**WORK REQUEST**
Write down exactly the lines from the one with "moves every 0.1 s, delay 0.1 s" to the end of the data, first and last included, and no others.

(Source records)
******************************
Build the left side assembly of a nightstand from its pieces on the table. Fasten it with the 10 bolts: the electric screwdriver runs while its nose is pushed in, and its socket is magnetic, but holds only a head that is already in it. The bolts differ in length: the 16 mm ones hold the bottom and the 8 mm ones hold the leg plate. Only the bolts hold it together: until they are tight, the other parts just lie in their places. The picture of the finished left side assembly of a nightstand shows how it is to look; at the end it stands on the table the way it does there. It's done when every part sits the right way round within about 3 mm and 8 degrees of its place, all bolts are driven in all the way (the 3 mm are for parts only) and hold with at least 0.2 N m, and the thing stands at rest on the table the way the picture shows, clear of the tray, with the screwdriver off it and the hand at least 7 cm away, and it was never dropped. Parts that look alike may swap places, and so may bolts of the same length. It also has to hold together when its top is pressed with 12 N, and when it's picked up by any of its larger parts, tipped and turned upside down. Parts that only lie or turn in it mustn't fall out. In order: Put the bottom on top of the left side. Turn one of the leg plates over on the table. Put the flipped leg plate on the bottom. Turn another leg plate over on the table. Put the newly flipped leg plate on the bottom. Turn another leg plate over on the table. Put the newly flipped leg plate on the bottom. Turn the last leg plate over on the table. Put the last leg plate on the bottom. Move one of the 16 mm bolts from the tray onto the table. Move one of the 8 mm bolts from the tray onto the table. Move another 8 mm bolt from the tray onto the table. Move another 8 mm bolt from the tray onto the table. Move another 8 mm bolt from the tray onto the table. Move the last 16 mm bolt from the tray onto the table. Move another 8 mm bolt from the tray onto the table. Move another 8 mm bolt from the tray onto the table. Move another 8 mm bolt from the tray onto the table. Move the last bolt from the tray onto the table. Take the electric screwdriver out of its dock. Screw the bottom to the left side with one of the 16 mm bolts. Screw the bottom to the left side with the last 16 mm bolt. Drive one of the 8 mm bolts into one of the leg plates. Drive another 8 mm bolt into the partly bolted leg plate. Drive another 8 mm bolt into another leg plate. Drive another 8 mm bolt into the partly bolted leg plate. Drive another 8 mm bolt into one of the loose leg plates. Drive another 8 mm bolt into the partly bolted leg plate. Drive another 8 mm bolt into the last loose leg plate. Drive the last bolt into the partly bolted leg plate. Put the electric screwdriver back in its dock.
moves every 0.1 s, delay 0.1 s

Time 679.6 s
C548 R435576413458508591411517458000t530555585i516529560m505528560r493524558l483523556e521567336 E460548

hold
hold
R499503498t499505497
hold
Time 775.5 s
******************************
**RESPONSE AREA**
moves every 0.1 s, delay 0.1 s

Time 679.6 s
C548 R435576413458508591411517458000t530555585i516529560m505528560r493524558l483523556e521567336 E460548

hold
hold
R499503498t499505497
hold
Time 775.5 s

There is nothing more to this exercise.